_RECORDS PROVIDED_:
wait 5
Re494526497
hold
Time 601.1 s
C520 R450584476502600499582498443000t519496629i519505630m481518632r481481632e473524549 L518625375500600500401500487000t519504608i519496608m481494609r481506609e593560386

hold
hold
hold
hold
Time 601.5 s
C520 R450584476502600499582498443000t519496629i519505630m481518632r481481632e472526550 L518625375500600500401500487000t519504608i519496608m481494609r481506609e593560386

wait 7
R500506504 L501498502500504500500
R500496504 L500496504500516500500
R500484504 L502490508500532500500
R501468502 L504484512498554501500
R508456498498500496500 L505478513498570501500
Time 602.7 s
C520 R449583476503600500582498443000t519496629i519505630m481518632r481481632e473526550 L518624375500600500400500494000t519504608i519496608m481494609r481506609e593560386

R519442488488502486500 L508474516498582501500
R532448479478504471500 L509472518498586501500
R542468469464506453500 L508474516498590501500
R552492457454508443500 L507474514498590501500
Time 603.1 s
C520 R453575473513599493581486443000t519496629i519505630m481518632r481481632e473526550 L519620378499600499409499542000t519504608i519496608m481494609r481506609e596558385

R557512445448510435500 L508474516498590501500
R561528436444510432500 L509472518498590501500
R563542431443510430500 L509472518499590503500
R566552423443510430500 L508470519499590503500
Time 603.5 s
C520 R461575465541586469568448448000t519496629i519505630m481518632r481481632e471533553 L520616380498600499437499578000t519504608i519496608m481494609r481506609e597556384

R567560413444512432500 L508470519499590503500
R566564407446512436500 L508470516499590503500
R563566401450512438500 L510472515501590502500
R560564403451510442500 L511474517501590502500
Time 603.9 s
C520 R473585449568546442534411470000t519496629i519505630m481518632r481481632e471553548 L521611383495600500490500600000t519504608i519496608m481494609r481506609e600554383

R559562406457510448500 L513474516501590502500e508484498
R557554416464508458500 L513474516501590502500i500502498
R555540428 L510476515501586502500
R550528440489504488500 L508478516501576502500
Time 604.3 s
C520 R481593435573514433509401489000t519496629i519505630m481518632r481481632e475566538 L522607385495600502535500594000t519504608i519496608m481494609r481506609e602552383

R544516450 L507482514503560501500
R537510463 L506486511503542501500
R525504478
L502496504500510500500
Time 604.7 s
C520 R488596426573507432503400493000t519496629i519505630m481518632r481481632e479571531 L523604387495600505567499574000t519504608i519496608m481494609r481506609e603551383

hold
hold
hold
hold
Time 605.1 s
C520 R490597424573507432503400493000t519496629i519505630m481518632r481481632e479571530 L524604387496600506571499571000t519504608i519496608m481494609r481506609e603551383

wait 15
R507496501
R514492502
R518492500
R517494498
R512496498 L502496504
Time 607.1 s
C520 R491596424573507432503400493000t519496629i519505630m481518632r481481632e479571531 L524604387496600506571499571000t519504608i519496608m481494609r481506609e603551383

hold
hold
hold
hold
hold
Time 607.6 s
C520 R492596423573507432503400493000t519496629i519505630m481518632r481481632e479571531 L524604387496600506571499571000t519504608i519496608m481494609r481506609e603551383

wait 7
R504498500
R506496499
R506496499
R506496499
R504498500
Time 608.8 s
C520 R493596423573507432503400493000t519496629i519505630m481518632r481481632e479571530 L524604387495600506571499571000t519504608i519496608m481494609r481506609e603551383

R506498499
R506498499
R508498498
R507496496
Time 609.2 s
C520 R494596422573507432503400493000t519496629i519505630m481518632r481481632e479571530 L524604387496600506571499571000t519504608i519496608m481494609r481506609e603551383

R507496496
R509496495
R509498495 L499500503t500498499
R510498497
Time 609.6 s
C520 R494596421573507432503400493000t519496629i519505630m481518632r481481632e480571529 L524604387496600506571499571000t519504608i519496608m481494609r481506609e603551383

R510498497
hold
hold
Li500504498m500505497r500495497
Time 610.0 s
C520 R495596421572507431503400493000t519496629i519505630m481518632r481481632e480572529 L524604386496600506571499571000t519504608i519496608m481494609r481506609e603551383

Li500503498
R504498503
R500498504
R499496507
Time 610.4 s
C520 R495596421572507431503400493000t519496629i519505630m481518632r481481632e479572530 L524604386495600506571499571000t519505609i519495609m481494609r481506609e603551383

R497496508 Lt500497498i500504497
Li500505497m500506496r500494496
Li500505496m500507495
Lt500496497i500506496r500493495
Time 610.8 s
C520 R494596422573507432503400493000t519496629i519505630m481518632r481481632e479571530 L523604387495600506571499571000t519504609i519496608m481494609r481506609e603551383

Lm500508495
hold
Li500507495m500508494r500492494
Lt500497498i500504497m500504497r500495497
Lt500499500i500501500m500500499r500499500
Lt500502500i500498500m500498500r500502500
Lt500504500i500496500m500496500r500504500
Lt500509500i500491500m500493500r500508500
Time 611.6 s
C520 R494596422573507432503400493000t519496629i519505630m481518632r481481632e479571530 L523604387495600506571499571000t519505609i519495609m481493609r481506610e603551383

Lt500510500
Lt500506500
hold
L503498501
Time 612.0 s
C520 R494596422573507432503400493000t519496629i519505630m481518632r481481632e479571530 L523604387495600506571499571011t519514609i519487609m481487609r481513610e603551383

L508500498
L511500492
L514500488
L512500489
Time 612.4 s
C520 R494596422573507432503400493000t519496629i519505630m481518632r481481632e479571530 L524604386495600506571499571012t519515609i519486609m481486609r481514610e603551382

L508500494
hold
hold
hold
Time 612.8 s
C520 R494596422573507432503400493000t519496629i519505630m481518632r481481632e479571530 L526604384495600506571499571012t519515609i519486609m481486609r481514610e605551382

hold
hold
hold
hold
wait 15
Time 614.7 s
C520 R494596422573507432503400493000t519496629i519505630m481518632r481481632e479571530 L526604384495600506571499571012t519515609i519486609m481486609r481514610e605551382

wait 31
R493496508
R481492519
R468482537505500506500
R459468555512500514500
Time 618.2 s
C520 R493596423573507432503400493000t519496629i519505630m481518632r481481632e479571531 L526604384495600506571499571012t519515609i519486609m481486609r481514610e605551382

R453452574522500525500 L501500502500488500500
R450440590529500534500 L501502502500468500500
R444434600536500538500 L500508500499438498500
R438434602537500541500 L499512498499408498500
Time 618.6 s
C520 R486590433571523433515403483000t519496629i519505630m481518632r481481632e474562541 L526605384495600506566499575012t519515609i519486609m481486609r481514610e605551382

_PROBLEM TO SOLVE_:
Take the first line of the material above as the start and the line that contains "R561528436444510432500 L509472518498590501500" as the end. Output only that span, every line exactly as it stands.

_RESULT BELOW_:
wait 5
Re494526497
hold
Time 601.1 s
C520 R450584476502600499582498443000t519496629i519505630m481518632r481481632e473524549 L518625375500600500401500487000t519504608i519496608m481494609r481506609e593560386

hold
hold
hold
hold
Time 601.5 s
C520 R450584476502600499582498443000t519496629i519505630m481518632r481481632e472526550 L518625375500600500401500487000t519504608i519496608m481494609r481506609e593560386

wait 7
R500506504 L501498502500504500500
R500496504 L500496504500516500500
R500484504 L502490508500532500500
R501468502 L504484512498554501500
R508456498498500496500 L505478513498570501500
Time 602.7 s
C520 R449583476503600500582498443000t519496629i519505630m481518632r481481632e473526550 L518624375500600500400500494000t519504608i519496608m481494609r481506609e593560386

R519442488488502486500 L508474516498582501500
R532448479478504471500 L509472518498586501500
R542468469464506453500 L508474516498590501500
R552492457454508443500 L507474514498590501500
Time 603.1 s
C520 R453575473513599493581486443000t519496629i519505630m481518632r481481632e473526550 L519620378499600499409499542000t519504608i519496608m481494609r481506609e596558385

R557512445448510435500 L508474516498590501500
R561528436444510432500 L509472518498590501500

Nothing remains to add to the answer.